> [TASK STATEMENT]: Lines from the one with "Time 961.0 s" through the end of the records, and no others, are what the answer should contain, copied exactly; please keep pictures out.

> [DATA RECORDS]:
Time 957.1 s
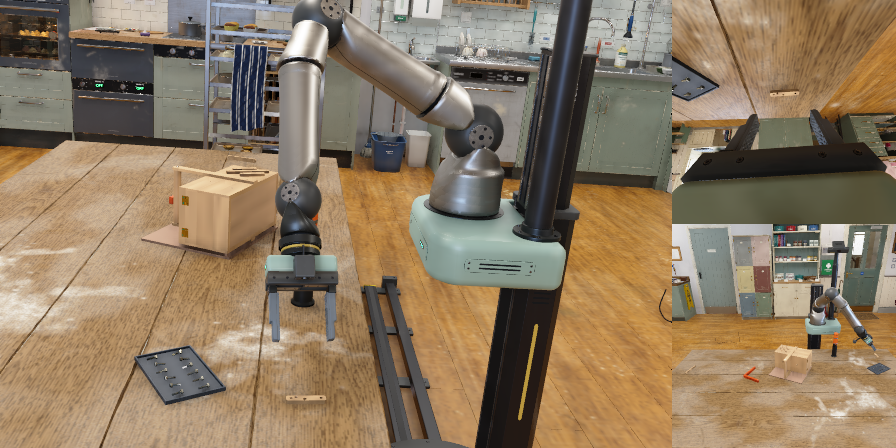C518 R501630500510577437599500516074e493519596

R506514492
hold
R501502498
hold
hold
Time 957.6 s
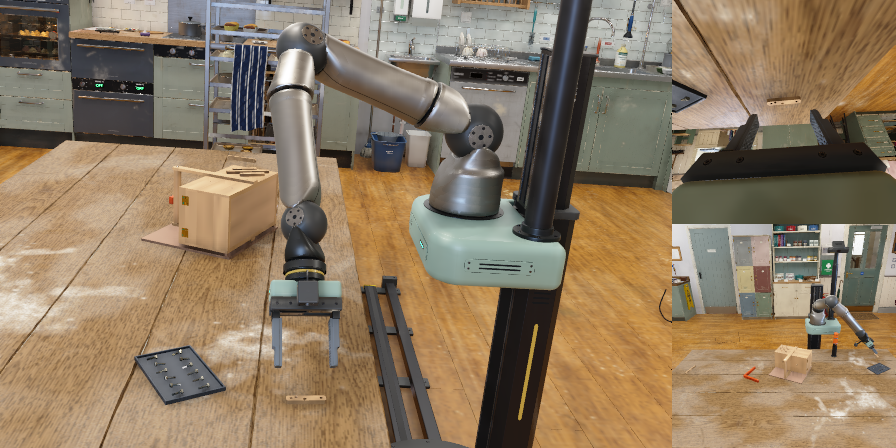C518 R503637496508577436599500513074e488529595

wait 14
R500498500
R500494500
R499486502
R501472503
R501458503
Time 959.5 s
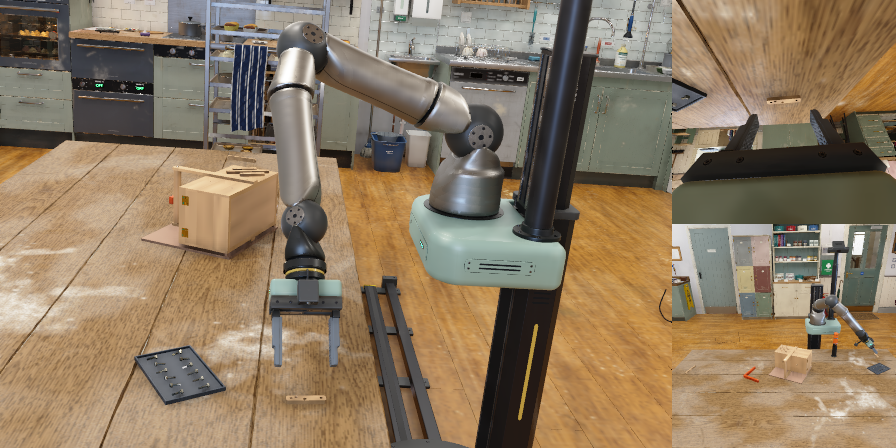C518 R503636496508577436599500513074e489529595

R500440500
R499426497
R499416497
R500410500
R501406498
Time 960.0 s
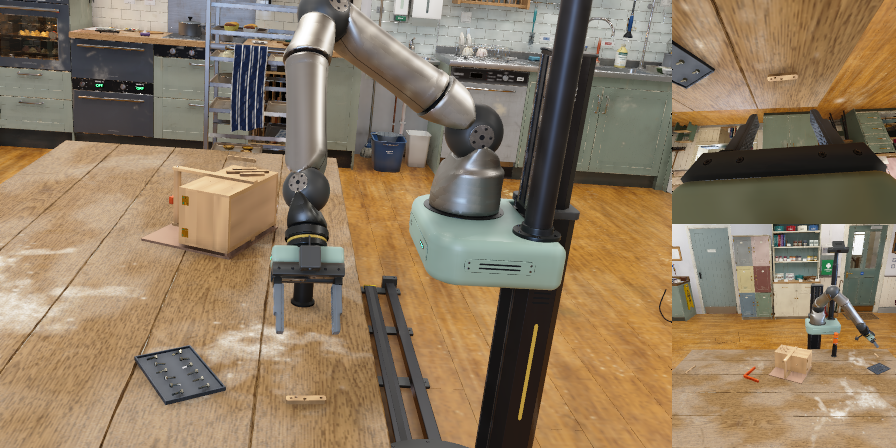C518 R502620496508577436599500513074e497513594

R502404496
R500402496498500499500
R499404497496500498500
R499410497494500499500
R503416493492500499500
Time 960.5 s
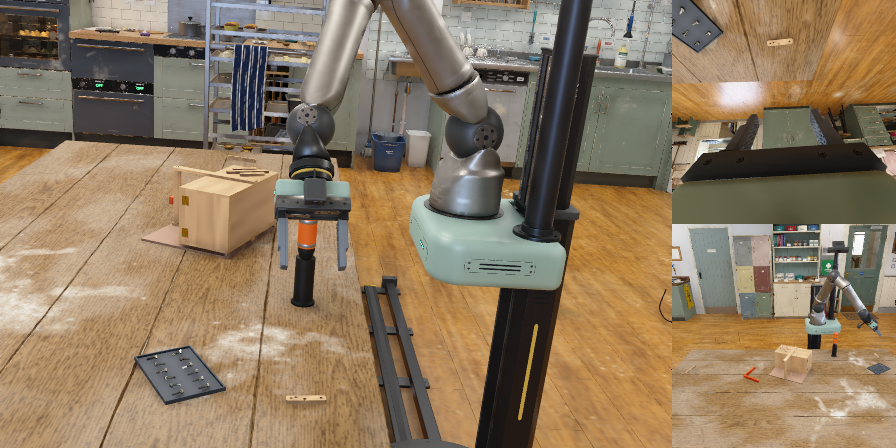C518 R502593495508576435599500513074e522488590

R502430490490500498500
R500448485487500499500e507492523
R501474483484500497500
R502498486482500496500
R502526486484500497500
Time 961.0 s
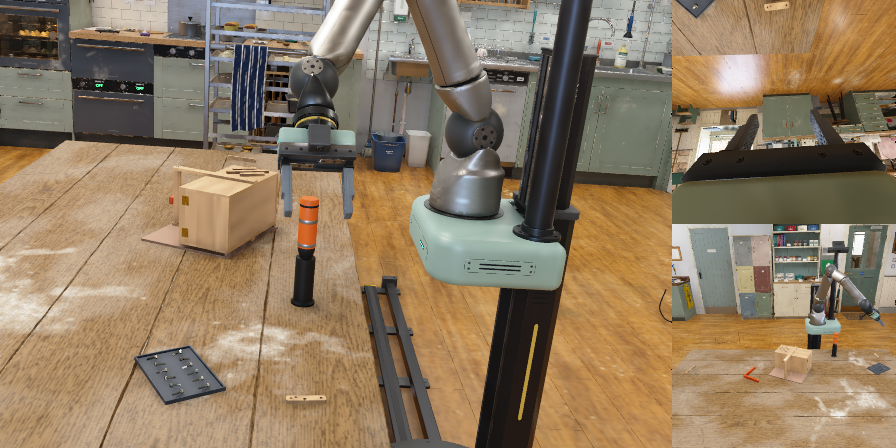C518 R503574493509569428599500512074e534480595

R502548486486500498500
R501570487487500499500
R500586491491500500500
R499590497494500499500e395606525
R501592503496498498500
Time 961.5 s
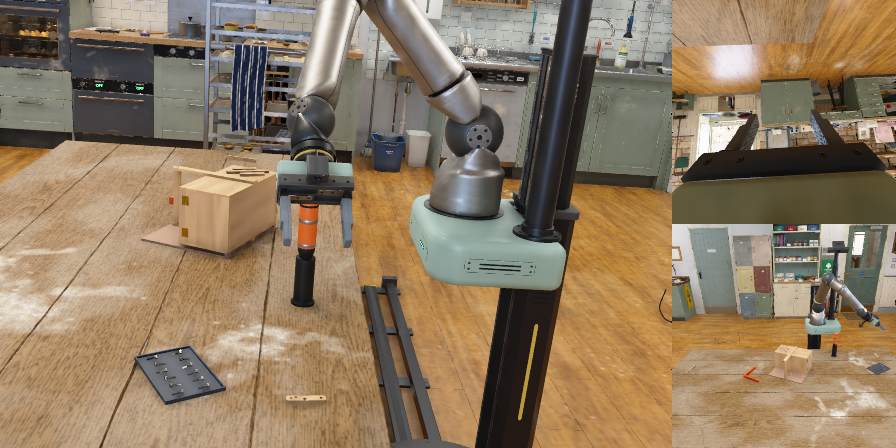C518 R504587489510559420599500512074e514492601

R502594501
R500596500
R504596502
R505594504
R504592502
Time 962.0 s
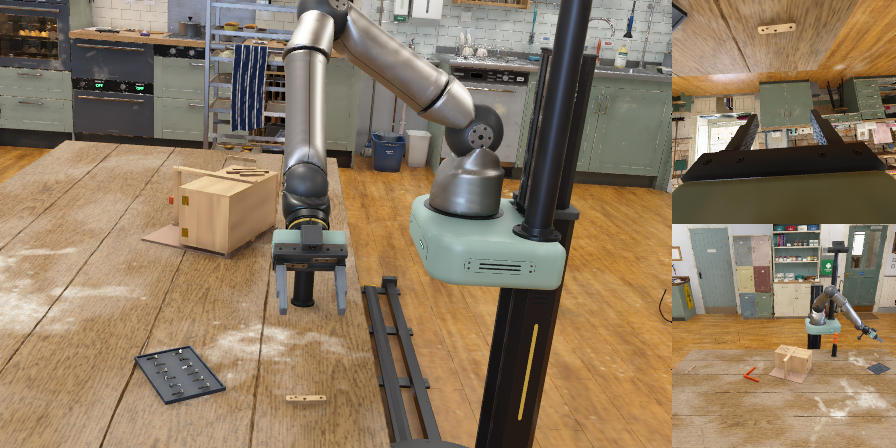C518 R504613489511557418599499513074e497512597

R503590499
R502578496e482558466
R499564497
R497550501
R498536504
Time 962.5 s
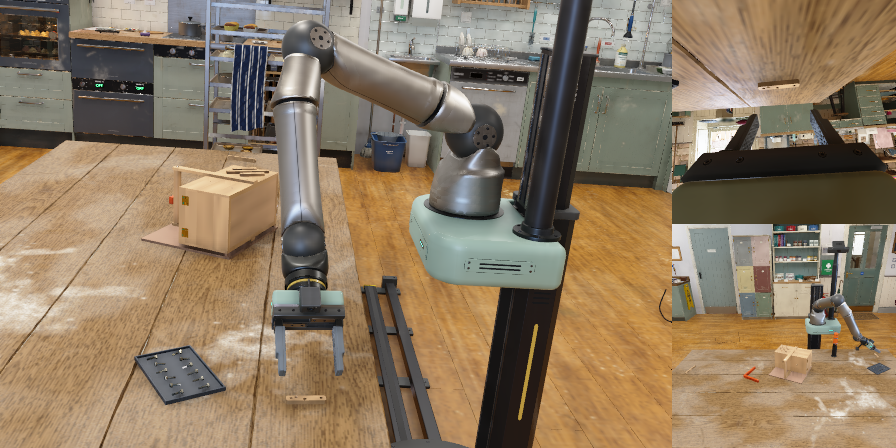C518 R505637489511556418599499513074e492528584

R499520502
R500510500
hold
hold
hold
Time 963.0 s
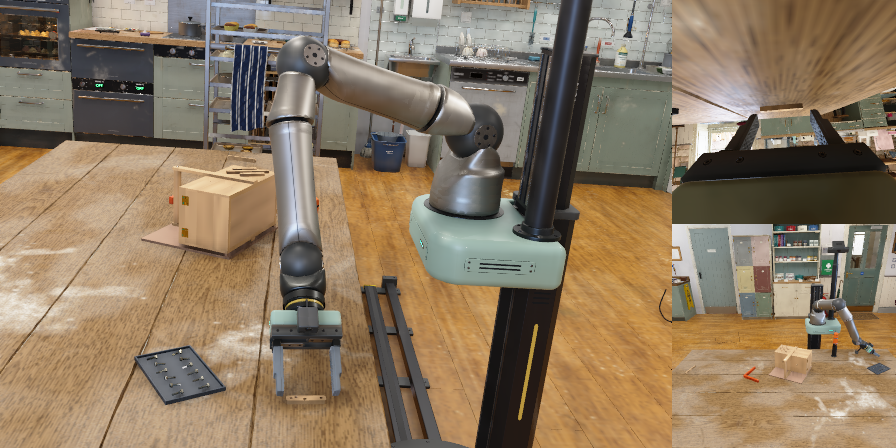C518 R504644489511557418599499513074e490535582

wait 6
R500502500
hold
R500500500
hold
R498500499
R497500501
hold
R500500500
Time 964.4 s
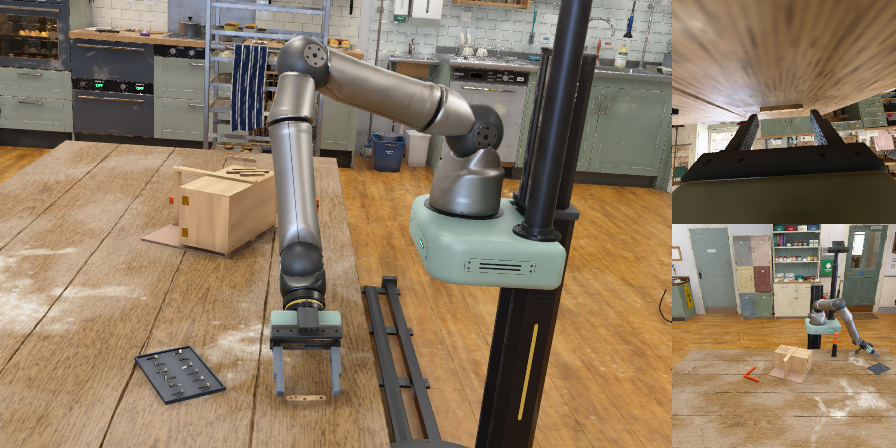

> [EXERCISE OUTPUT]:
Time 961.0 s
C518 R503574493509569428599500512074e534480595

R502548486486500498500
R501570487487500499500
R500586491491500500500
R499590497494500499500e395606525
R501592503496498498500
Time 961.5 s
C518 R504587489510559420599500512074e514492601

R502594501
R500596500
R504596502
R505594504
R504592502
Time 962.0 s
C518 R504613489511557418599499513074e497512597

R503590499
R502578496e482558466
R499564497
R497550501
R498536504
Time 962.5 s
C518 R505637489511556418599499513074e492528584

R499520502
R500510500
hold
hold
hold
Time 963.0 s
C518 R504644489511557418599499513074e490535582

wait 6
R500502500
hold
R500500500
hold
R498500499
R497500501
hold
R500500500
Time 964.4 s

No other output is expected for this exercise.